Все пассажиры на нашей палубе были белыми, но не потому, что существовали какие-то расовые ограничения, а потому, что даже те немногие африканцы, которые могли бы себе позволить роскошь путешествовать первым классом, считали это пустым переводом денег. Однако вся наша команда, кроме капитана-бельгийца, никогда не выходившего из своей каюты на верхнем мостике, состояла из чернокожих; даже кормили и обслуживали нас щуплые конголезцы. Их было только трое, да еще бармен, и я часто видела, как всего за пять минут до обеденного колокола они еще сидели внизу на барже, босые, в одних грязных шортах, и тихонько вели нескончаемые разговоры, но как бы вы ни торопились к столу, они всегда оказывались на месте раньше вас — и уже в белых полотняных костюмах и фуражках с эмблемой пароходной компании. Только босые ноги позволяли отождествить их с беспечными лентяями, которых мы видели минуту назад. Лентяи на барже никогда не поднимали глаз и не отвечали на приветствия с верхних палуб, а эти накрахмаленные стюарды щеголяли улыбками и предупредительностью, мгновенно разносили тарелки и бросались в буфет за вином с веселой суматошливостью, словно подшучивая над нашей жаждой. Когда мы останавливались у речных пристаней и на судне открывали большой трюмный холодильник, мы наблюдали, как эта же троица таскает замороженные бычьи туши. Однажды я сказала Жоржу, стюарду, который обслуживал нас и даже по собственному почину будил по утрам к завтраку, стуча в дверь нашей каюты и весело приговаривая: «Пора вставать, по-ра вста-вать!»:
— Что, Жорж, пришлось сегодня поработать?
Но он посмотрел на меня с изумлением:
— Поработать, мадам?
— Ну да, на разгрузке. Я видела, как вы разгружали после обеда продукты.
— Это был не я, — сказал он.
— Не вы? В зеленой рубашке?
Он решительно замотал головой. Казалось, такое предположение даже обидело его. И тем не менее это был именно он — с тем же звонким смехом, маленькими усиками и растопыренными пальцами ног.
— Нет, нет, не я, — упорствовал Жорж.
Давно известно, что для белых все черные на одно лицо! Как же мне было с ним спорить?
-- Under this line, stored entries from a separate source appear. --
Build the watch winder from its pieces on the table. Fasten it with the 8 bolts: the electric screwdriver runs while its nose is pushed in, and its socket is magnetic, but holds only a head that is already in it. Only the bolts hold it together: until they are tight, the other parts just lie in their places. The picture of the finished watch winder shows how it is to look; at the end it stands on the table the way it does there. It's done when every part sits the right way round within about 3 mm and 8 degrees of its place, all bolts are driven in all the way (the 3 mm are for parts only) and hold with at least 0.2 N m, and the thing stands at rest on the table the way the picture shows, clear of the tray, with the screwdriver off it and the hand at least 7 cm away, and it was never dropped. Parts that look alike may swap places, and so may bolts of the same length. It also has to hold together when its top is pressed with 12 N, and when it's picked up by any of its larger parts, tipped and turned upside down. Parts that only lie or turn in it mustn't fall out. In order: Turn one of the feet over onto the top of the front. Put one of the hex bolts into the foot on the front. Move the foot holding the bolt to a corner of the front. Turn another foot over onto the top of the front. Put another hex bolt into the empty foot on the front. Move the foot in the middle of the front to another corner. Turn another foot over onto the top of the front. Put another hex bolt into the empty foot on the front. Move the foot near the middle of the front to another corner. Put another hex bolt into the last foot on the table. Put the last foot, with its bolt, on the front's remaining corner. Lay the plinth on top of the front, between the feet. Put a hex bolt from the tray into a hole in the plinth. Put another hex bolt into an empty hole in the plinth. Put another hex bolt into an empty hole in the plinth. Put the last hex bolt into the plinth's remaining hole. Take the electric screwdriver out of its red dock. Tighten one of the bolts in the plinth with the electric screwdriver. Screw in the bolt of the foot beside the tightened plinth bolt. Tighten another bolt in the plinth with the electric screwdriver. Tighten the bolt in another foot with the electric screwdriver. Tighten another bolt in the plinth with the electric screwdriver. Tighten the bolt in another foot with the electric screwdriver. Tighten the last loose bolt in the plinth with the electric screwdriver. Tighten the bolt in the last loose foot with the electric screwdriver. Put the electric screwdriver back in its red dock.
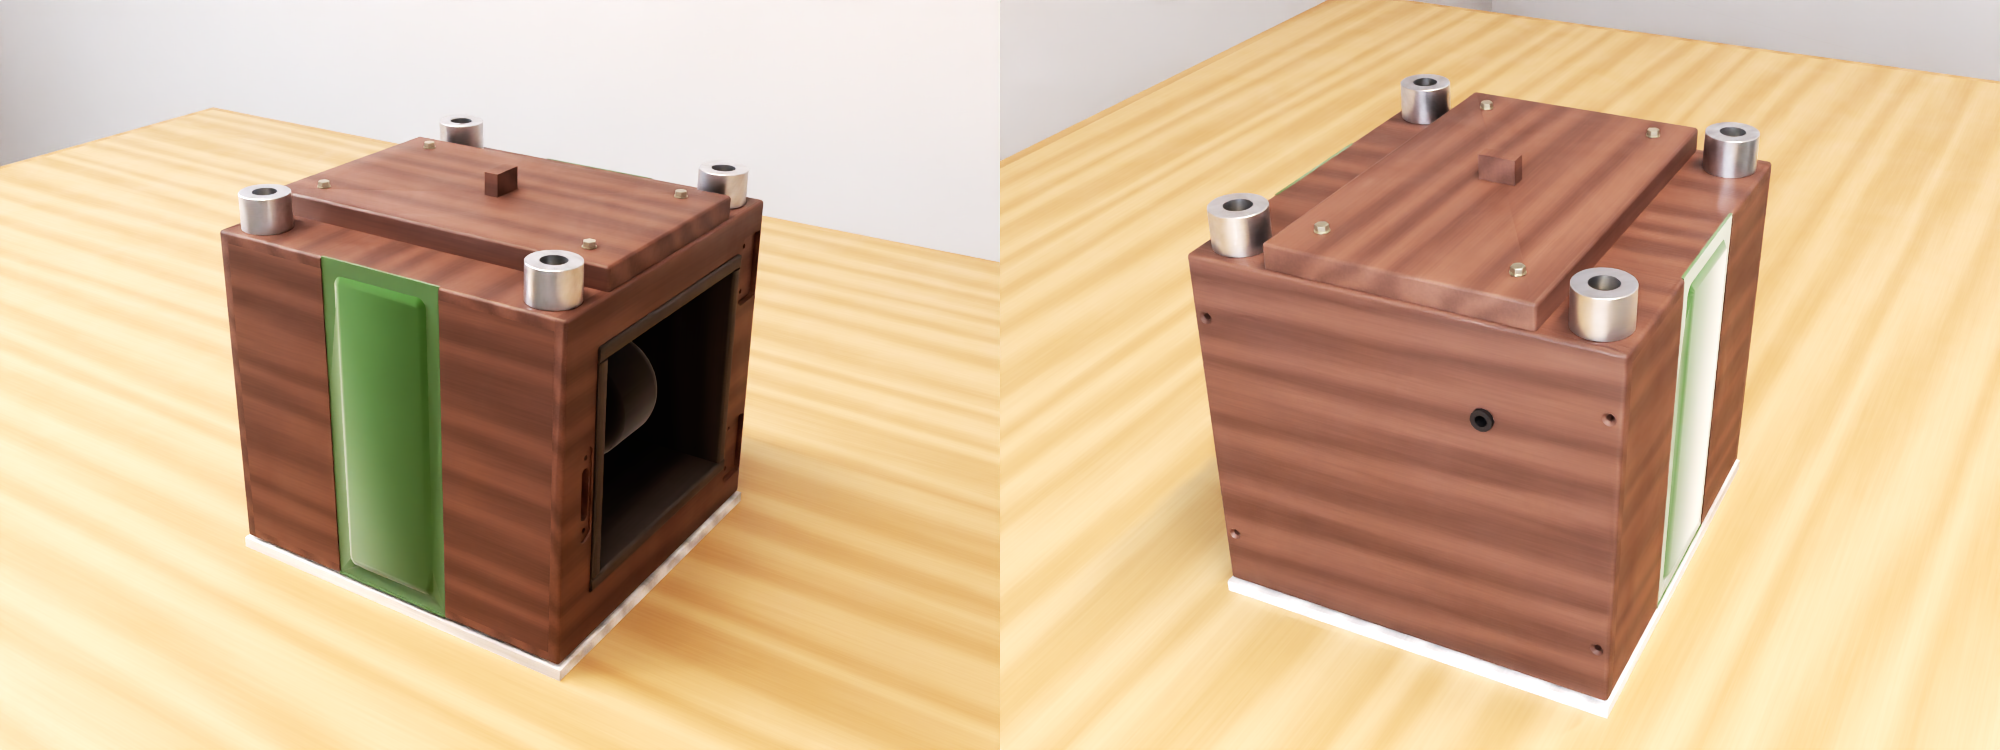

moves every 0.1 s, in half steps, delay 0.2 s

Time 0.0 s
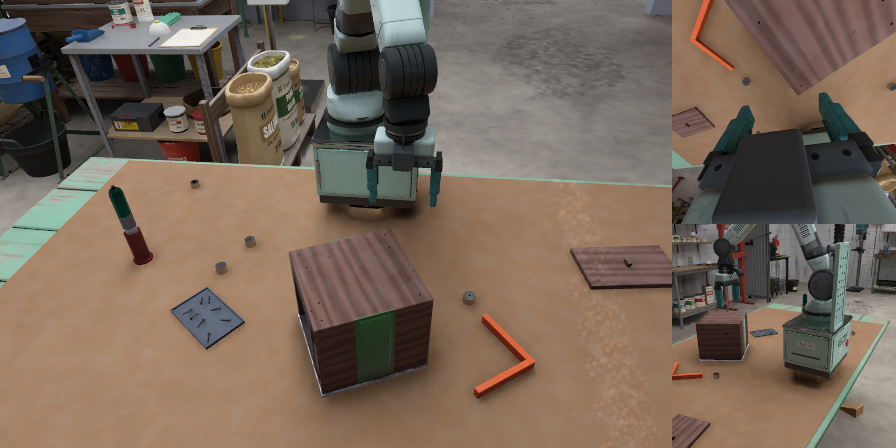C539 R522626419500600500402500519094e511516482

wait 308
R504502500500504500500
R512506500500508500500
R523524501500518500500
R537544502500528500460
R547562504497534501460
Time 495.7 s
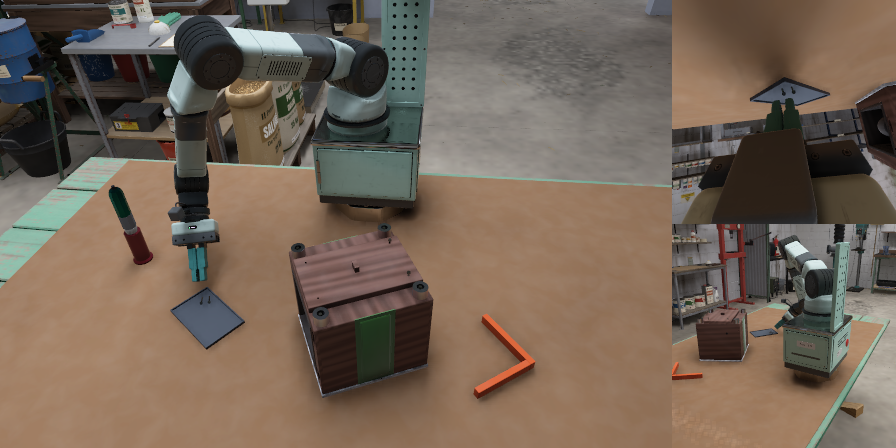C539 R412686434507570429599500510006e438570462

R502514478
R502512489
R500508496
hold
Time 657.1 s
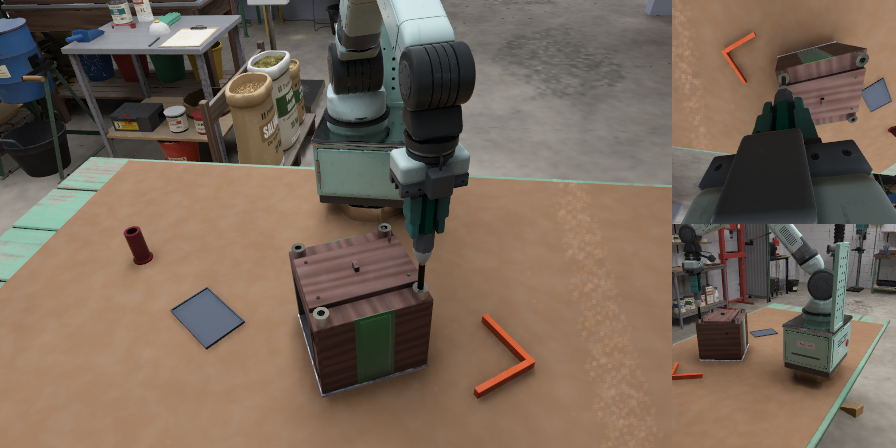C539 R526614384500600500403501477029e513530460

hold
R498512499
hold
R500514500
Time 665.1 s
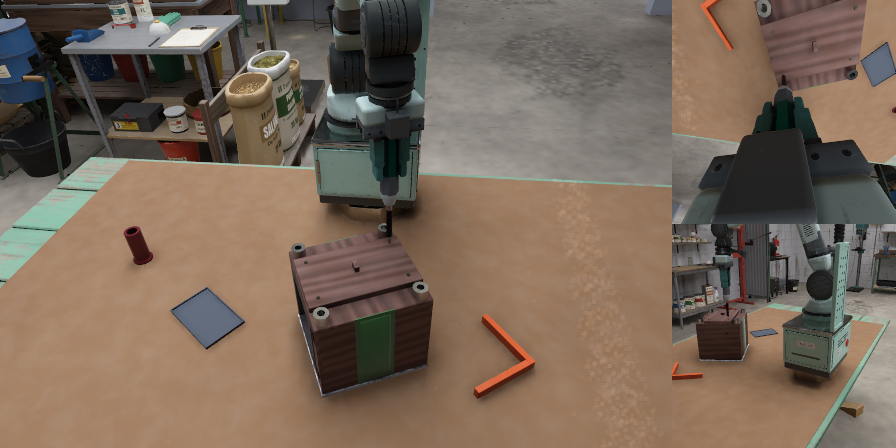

По вечерам священник облачался в серый фланелевый костюм и закуривал толстую сигару; в такие минуты он походил на крупного дельца, удачливого, но не потерявшего до конца человечность, которая выражалась в грустной снисходительности ко всему на свете. Мой муж узнал, что он и в самом деле был казначеем целой сети отдаленных миссионерских школ. Я все время ощущала присутствие священника, даже когда его не видела, далее ночью, лежа в своей каюте, потому что он любил по ночам стоять на опустевшей палубе как раз напротив нашей двери. Молодожены — мы называли их «новобрачными», хотя их медовый месяц давно кончился и теперь муж вез свою молодую жену в чертову глушь, где занимал какой-то административный пост, — тоже завели привычку приходить сюда в жаркие часы после второго завтрака, когда все пассажиры отдыхают. Кудрявый красавец, в котором было что-то щенячье, стоял у борта и смотрел на сверкающие волны, но она видела только его, он один занимал все поле ее зрения, заслонял собою весь мир, и в ее глазах каждая черточка его лица, каждый волосок, каждая пора преображались в дивный пейзаж, куда более интересный, чем расстилавшийся вокруг. Словно завороженная, она выискивала и выдавливала черные точки на его подбородке. Обычно я выходила из каюты, старательно стуча каблуками в надежде прервать эту идиллию. Но они меня не замечали, особенно она — для нее вообще другие женщины не существовали, и она, конечно, не могла понять, как уродливы некоторые проявления интимности, когда их видишь со стороны.